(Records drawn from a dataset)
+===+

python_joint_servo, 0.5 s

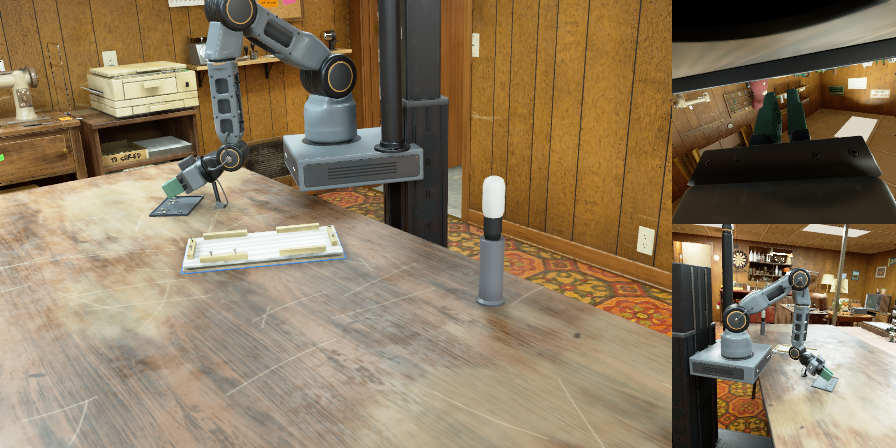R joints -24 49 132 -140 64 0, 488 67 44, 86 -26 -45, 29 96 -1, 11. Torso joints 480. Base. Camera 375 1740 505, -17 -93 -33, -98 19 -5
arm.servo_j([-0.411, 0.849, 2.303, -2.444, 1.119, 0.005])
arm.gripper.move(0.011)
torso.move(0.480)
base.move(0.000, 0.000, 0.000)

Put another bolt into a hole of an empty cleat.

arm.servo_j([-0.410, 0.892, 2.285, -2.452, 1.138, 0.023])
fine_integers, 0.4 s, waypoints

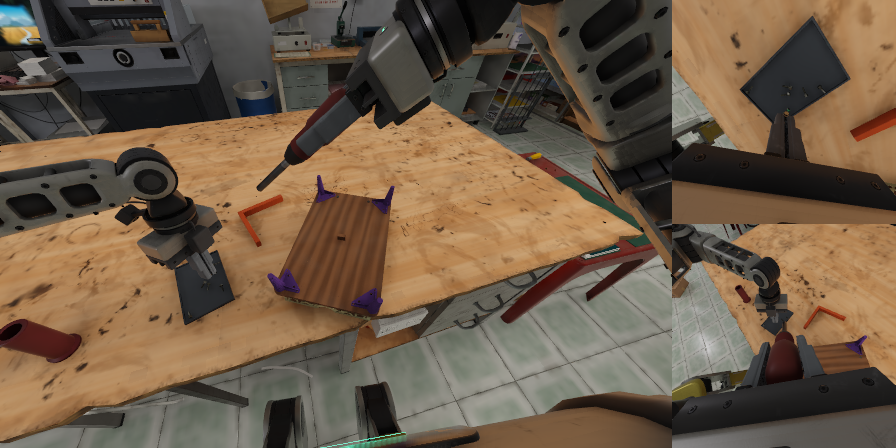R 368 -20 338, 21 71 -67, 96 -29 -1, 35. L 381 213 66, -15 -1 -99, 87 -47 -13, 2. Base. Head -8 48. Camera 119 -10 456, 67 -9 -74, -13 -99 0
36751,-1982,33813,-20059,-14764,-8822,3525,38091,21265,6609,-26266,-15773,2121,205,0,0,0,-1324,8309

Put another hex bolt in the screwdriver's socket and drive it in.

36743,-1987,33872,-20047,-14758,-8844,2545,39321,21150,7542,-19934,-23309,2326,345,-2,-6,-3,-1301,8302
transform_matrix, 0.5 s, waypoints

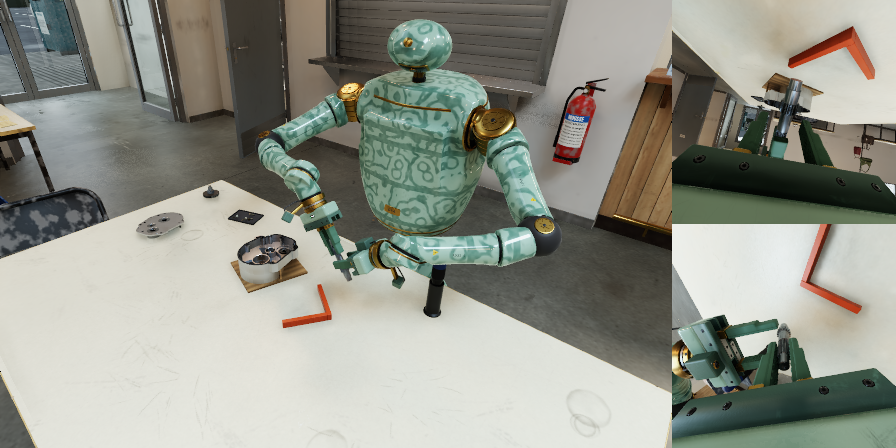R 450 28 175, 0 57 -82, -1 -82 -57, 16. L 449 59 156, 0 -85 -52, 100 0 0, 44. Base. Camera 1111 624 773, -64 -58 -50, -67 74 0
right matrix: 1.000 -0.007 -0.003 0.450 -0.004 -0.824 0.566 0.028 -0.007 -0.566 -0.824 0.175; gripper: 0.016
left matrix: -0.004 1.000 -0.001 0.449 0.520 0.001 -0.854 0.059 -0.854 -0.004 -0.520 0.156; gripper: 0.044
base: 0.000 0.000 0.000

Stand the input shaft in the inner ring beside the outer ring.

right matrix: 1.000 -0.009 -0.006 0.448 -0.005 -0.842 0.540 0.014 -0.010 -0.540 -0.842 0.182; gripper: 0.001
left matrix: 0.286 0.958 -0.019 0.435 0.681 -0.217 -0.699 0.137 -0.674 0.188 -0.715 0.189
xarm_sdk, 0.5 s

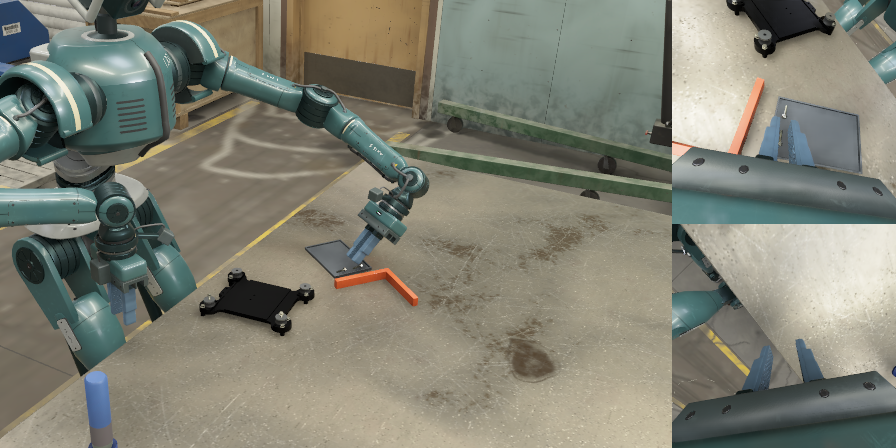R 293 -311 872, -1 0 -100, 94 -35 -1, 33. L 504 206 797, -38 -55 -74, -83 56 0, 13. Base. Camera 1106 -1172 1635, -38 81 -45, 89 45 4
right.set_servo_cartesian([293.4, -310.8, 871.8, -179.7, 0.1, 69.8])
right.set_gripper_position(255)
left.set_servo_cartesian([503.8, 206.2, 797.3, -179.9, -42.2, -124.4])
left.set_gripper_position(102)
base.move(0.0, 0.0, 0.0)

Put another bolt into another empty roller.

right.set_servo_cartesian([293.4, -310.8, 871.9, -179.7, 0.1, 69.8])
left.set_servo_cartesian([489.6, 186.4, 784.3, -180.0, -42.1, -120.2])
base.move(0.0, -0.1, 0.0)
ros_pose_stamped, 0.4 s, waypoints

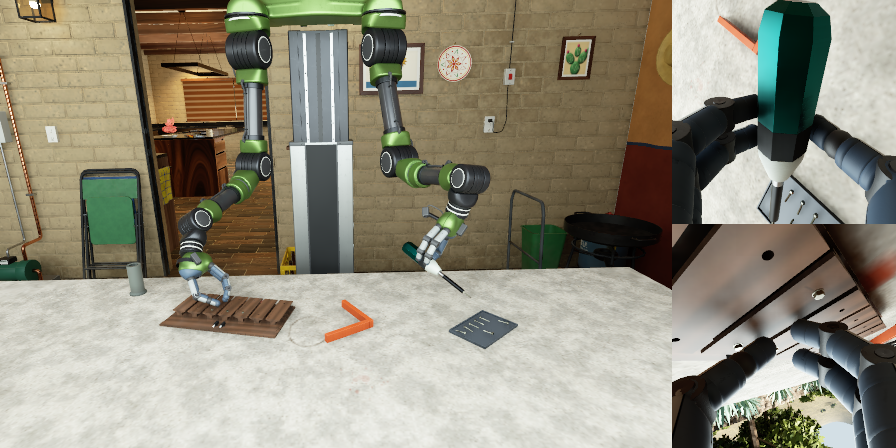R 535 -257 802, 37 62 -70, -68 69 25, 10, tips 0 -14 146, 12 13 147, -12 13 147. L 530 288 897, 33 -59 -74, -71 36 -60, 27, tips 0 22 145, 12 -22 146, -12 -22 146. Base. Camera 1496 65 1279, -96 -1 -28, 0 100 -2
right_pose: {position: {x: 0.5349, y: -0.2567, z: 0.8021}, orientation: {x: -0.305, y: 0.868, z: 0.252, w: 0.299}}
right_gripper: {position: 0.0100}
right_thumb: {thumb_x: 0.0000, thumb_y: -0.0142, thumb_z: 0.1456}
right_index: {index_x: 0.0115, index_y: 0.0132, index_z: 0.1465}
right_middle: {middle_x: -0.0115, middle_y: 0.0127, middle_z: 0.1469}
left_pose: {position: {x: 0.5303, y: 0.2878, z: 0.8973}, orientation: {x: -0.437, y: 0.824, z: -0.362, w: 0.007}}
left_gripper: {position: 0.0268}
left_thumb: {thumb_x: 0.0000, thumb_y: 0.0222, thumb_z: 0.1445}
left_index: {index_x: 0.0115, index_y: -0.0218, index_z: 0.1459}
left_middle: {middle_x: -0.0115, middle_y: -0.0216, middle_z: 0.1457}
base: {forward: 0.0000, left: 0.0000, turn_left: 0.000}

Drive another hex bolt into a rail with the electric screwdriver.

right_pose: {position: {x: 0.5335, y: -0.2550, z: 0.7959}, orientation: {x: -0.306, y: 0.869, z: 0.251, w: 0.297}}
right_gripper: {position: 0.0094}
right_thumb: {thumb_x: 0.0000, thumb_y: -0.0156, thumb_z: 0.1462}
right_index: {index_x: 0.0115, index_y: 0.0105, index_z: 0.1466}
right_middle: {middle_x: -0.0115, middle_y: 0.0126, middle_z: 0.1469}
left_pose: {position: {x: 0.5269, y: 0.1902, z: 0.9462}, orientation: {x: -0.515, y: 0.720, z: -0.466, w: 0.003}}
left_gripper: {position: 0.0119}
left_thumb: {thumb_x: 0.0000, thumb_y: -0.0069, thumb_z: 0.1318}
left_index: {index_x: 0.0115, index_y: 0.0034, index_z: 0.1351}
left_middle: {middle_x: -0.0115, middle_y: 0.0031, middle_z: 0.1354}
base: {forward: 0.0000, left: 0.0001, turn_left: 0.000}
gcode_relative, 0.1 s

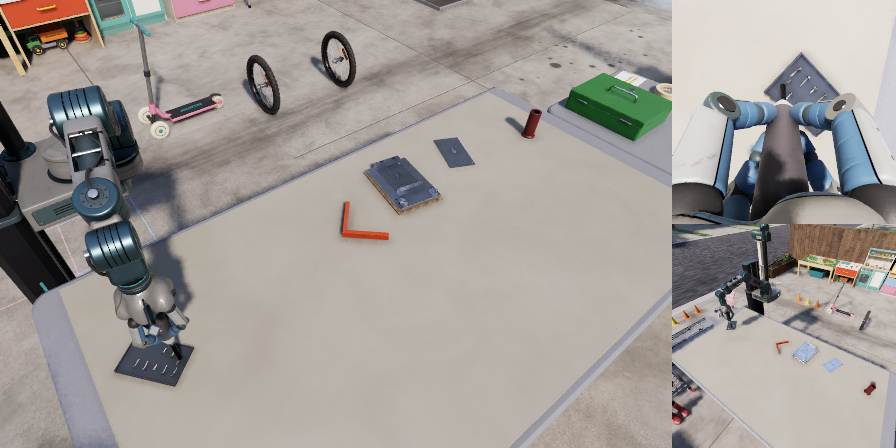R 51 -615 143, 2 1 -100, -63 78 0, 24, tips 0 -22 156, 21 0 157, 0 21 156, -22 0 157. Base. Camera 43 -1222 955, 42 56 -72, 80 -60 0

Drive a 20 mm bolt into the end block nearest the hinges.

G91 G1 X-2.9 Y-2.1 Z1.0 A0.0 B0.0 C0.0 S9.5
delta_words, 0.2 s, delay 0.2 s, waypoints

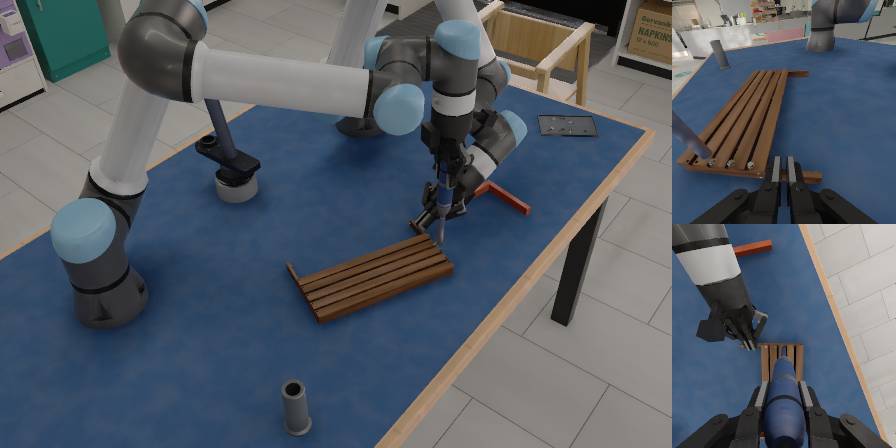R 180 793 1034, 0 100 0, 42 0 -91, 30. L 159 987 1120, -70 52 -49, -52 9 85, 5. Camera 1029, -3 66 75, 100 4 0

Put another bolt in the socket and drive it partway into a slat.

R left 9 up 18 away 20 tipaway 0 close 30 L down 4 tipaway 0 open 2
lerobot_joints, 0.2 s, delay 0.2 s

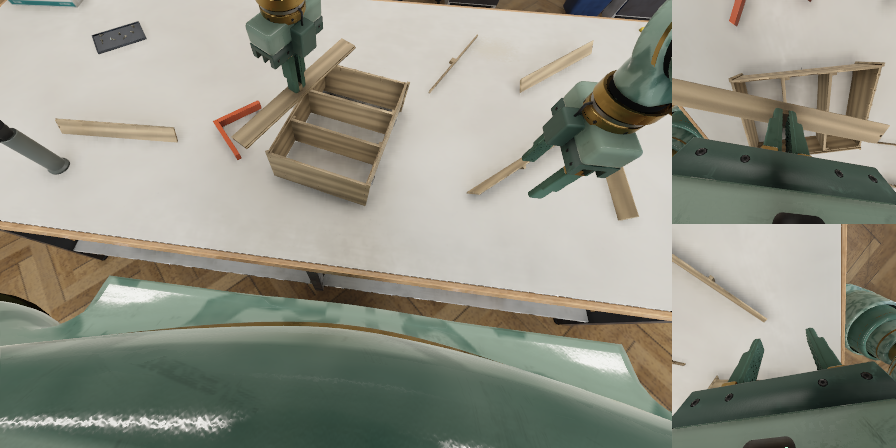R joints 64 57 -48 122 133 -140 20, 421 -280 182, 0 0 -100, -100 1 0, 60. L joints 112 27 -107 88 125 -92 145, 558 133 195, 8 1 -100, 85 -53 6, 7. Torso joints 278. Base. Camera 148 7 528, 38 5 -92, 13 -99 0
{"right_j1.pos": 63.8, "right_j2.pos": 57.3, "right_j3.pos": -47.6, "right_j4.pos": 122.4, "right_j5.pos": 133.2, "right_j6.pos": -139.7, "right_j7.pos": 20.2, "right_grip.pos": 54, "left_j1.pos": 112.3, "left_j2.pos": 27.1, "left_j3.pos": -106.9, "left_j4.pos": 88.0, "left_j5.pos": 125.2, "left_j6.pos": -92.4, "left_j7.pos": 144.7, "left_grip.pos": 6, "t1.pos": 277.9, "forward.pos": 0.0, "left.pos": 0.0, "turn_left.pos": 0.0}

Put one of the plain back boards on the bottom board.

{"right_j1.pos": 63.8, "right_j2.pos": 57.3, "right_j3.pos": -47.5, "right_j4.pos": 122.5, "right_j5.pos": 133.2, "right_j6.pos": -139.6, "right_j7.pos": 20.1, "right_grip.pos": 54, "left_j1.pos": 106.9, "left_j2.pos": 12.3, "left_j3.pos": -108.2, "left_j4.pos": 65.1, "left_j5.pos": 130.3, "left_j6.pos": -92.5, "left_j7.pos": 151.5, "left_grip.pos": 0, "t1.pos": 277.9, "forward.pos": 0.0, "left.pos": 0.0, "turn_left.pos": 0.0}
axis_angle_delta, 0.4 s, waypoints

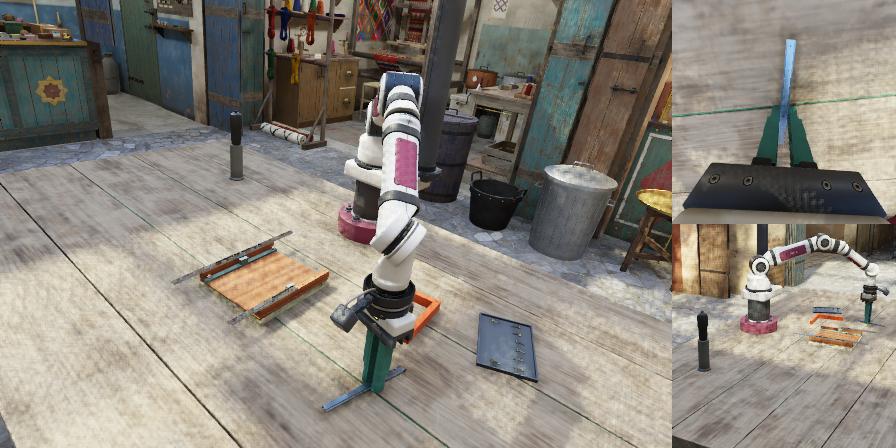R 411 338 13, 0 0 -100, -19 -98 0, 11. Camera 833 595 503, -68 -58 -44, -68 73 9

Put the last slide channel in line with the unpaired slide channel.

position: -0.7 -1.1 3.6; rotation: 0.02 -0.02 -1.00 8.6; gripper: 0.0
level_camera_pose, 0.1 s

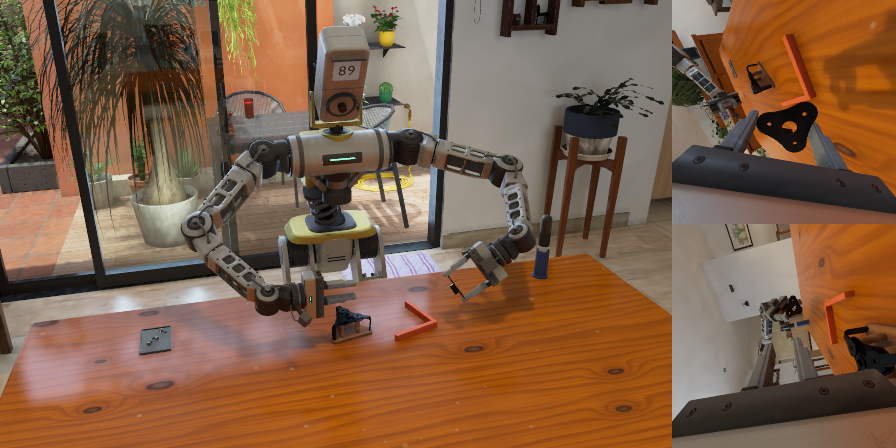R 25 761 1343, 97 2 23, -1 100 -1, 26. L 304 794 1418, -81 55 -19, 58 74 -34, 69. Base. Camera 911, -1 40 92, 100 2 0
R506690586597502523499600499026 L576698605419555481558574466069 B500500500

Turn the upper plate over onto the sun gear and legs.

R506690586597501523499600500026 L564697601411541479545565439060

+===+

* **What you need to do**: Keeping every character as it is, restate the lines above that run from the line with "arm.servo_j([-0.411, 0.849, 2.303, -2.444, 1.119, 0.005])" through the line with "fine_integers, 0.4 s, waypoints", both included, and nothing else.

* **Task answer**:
arm.servo_j([-0.411, 0.849, 2.303, -2.444, 1.119, 0.005])
arm.gripper.move(0.011)
torso.move(0.480)
base.move(0.000, 0.000, 0.000)

Put another bolt into a hole of an empty cleat.

arm.servo_j([-0.410, 0.892, 2.285, -2.452, 1.138, 0.023])
fine_integers, 0.4 s, waypoints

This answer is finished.